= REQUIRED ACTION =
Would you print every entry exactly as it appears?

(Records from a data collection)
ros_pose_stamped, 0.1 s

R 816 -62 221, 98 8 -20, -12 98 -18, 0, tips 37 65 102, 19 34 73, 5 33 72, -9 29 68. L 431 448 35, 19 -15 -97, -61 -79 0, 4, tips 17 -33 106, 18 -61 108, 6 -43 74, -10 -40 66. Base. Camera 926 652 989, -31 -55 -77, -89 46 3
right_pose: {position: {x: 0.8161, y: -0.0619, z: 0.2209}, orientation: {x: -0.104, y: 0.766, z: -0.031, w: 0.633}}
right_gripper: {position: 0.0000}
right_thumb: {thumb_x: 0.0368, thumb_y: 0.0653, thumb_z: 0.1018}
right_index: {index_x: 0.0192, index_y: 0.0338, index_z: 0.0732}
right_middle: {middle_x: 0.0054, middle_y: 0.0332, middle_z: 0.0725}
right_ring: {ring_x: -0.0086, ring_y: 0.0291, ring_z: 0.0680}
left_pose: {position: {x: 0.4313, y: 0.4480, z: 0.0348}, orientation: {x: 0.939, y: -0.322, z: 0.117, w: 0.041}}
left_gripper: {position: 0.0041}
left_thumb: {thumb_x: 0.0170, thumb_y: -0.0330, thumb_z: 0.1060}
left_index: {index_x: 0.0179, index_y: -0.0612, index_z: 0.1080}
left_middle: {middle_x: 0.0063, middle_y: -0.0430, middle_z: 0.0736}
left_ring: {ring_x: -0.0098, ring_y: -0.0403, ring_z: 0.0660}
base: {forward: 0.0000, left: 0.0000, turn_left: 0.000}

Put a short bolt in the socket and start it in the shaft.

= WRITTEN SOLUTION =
ros_pose_stamped, 0.1 s

R 816 -62 221, 98 8 -20, -12 98 -18, 0, tips 37 65 102, 19 34 73, 5 33 72, -9 29 68. L 431 448 35, 19 -15 -97, -61 -79 0, 4, tips 17 -33 106, 18 -61 108, 6 -43 74, -10 -40 66. Base. Camera 926 652 989, -31 -55 -77, -89 46 3
right_pose: {position: {x: 0.8161, y: -0.0619, z: 0.2209}, orientation: {x: -0.104, y: 0.766, z: -0.031, w: 0.633}}
right_gripper: {position: 0.0000}
right_thumb: {thumb_x: 0.0368, thumb_y: 0.0653, thumb_z: 0.1018}
right_index: {index_x: 0.0192, index_y: 0.0338, index_z: 0.0732}
right_middle: {middle_x: 0.0054, middle_y: 0.0332, middle_z: 0.0725}
right_ring: {ring_x: -0.0086, ring_y: 0.0291, ring_z: 0.0680}
left_pose: {position: {x: 0.4313, y: 0.4480, z: 0.0348}, orientation: {x: 0.939, y: -0.322, z: 0.117, w: 0.041}}
left_gripper: {position: 0.0041}
left_thumb: {thumb_x: 0.0170, thumb_y: -0.0330, thumb_z: 0.1060}
left_index: {index_x: 0.0179, index_y: -0.0612, index_z: 0.1080}
left_middle: {middle_x: 0.0063, middle_y: -0.0430, middle_z: 0.0736}
left_ring: {ring_x: -0.0098, ring_y: -0.0403, ring_z: 0.0660}
base: {forward: 0.0000, left: 0.0000, turn_left: 0.000}

Put a short bolt in the socket and start it in the shaft.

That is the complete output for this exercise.